Inpatient admission orders. Before the two-midnight rule, there was not an express requirement for an inpatient admission order, but now 42 C.F.R. Sec. 412.3(a) requires that the inpatient admission order be in the medical record for the hospital to be paid for inpatient services under Part A. The physician is required to authenticate the order before discharge, which can be difficult for short stays. Gennett said that this requirement is “low hanging fruit for contractor denials.” There is, however, an exception for missing or defective orders that CMS originally included in January 2014 guidance and recently updated in the Medicare Benefit Policy Manual, Pub. 100-02, Ch. 1 (see Change Request 9979, March 10, 2017).

Enforcement. From October 2013 through September 2015 Medicare administrative contractors (MACs) conducted limited “probe & educate” reviews, and quality improvement organizations (QIOs) began conducting reviews in October 2015. QIO review has had its challenges, however, and in 2016 CMS temporarily “paused” QIO patient status reviews (see QIOs back to reviewing Two-Midnight rule claims, Health Law Daily, September 13, 2016). In April 2017 the QIO record selection process changed; QIOs now sample the top 175 providers with a high or increasing number of short stay claims per area with a request for 25 cases, and all other providers previously identified as having “major concerns” in the prior round of review will have a request for 10 cases.

Recovery audit contractors (RACs) may conduct provider-specific patient status reviews for providers that have been referred by the QIO as exhibiting persistent noncompliancewith Medicare payment policies, including consistently failing to adhere to the two midnight rule. The presenters noted that providers should be “extra cautious” in light of the potential for RAC referrals.

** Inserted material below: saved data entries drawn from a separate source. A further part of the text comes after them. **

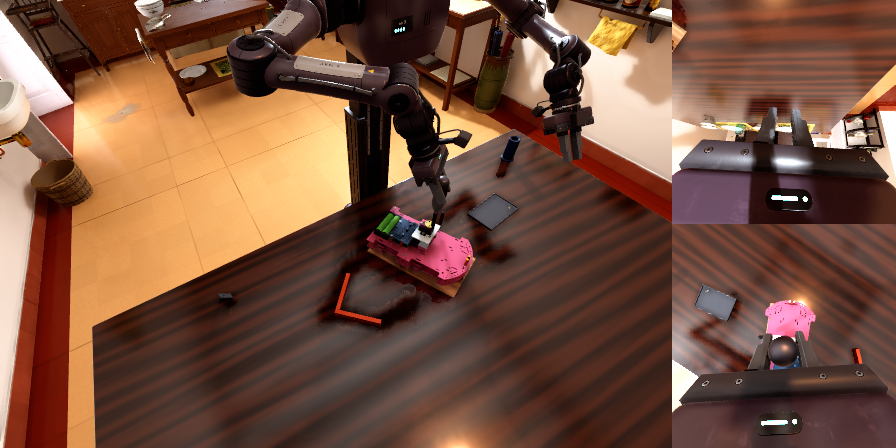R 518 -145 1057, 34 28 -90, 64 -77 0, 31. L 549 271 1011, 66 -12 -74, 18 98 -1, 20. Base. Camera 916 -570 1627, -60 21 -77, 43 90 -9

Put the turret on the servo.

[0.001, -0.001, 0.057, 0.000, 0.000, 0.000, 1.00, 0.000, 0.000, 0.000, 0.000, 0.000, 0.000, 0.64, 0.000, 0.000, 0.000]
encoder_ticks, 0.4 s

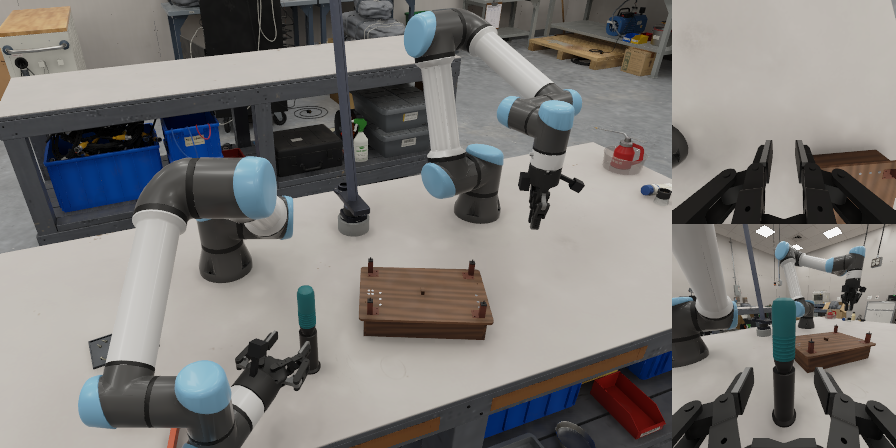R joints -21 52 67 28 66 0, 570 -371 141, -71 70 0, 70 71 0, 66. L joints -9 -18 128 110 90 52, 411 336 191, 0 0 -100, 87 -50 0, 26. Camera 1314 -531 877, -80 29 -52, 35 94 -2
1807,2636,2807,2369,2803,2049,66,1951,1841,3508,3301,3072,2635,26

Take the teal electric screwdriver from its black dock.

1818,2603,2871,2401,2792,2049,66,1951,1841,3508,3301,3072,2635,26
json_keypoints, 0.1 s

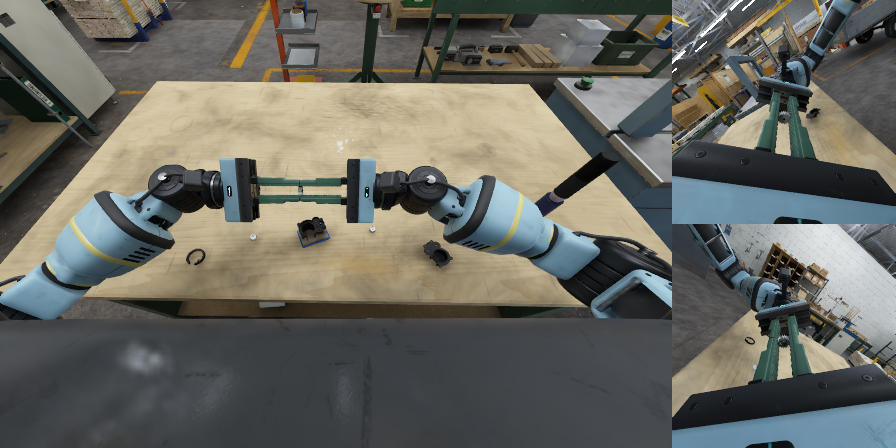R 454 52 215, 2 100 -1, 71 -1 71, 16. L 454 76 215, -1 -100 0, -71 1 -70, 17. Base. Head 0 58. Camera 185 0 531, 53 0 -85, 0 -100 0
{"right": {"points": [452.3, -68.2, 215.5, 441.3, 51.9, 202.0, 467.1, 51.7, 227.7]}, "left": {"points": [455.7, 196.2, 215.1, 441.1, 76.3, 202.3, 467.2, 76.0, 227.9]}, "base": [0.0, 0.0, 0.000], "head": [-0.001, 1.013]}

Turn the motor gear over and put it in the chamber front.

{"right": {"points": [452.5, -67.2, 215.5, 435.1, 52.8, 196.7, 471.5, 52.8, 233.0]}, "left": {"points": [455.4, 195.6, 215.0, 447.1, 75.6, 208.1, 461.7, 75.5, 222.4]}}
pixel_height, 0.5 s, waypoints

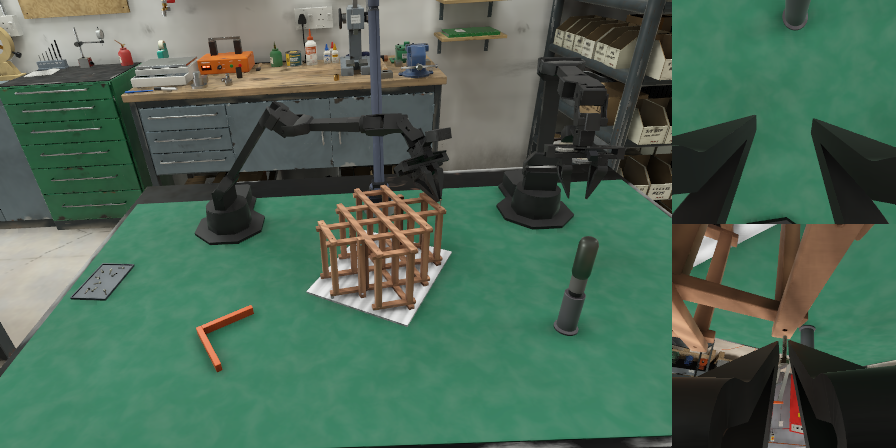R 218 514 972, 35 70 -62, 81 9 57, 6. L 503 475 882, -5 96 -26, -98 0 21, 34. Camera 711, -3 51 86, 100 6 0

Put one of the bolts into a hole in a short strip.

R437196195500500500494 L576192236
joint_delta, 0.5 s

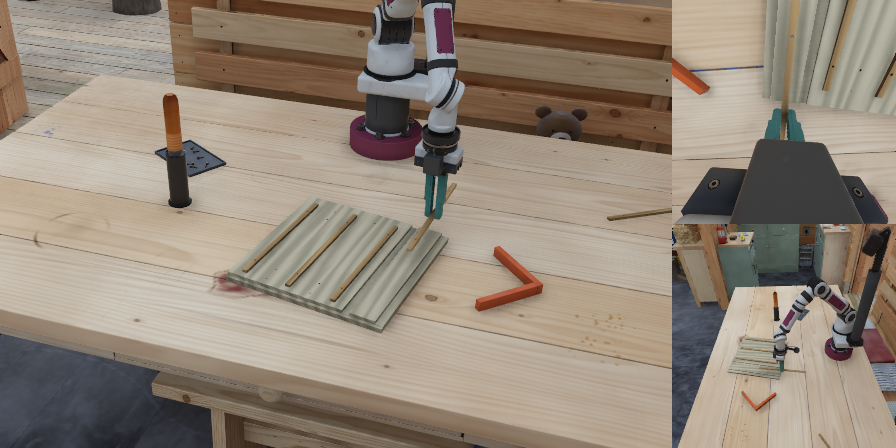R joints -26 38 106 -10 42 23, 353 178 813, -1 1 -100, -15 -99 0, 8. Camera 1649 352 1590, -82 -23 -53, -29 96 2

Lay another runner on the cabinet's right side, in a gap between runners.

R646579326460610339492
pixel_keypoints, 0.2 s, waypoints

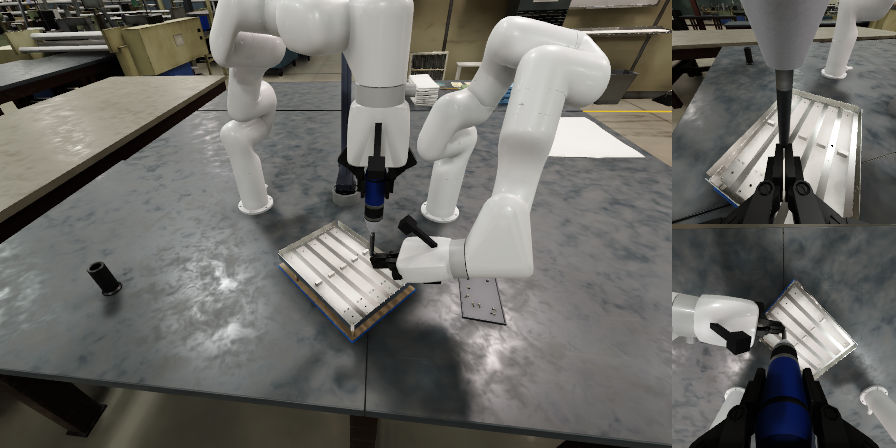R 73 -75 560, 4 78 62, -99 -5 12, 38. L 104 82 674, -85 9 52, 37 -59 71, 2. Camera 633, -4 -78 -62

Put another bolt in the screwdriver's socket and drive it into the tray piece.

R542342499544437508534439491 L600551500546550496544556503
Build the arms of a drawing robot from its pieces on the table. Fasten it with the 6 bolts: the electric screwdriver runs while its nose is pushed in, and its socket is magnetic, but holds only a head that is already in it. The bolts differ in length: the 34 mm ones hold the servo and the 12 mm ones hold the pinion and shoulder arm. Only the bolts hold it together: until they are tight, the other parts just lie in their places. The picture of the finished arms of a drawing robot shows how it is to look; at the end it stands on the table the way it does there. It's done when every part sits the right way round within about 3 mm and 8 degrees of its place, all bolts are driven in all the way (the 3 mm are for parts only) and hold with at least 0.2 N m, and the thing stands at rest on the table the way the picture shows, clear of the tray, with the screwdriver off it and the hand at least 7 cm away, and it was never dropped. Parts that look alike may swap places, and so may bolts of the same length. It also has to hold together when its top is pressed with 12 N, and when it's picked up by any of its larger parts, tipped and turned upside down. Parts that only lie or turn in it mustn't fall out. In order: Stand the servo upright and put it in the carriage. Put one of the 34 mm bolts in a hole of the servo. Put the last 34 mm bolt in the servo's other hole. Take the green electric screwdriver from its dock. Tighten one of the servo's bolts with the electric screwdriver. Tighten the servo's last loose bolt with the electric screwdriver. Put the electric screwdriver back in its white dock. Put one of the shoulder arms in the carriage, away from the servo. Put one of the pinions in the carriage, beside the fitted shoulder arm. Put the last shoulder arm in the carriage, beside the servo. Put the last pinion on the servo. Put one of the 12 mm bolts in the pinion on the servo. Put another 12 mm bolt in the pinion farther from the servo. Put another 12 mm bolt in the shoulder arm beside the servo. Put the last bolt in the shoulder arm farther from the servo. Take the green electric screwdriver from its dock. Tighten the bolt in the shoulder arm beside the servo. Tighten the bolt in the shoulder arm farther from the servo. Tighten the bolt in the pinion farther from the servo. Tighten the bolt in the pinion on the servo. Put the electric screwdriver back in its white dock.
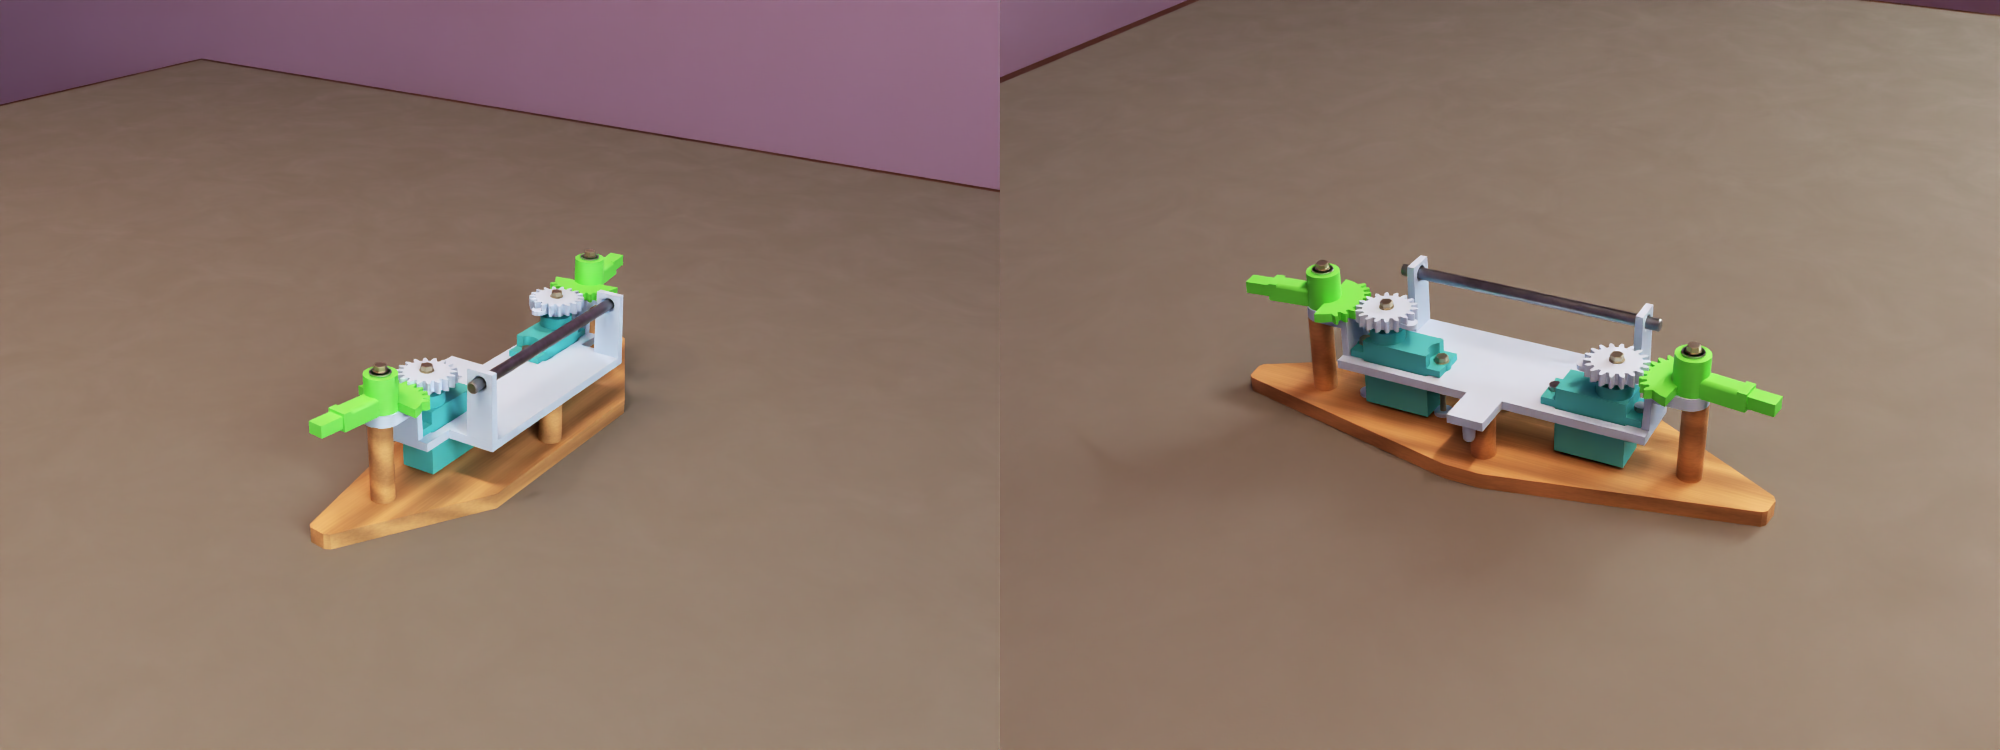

The two-midnight rule is also on the HHS Office of Inspector General’s (OIG) radar. In December 2016, the OIG issued a report based on a claims review for fiscal years 2013 and 2014 concluding that hospitals are billing for many inpatient stays that were potentially inappropriate (see Two-midnight Medicare policy succeeding but still lacks full cooperation, Health Law Daily, December 19, 2016). The OIG also stated in its FY 2017 work plan that it intends to review hospitals’ use of inpatient and outpatient stays under the two midnight rule.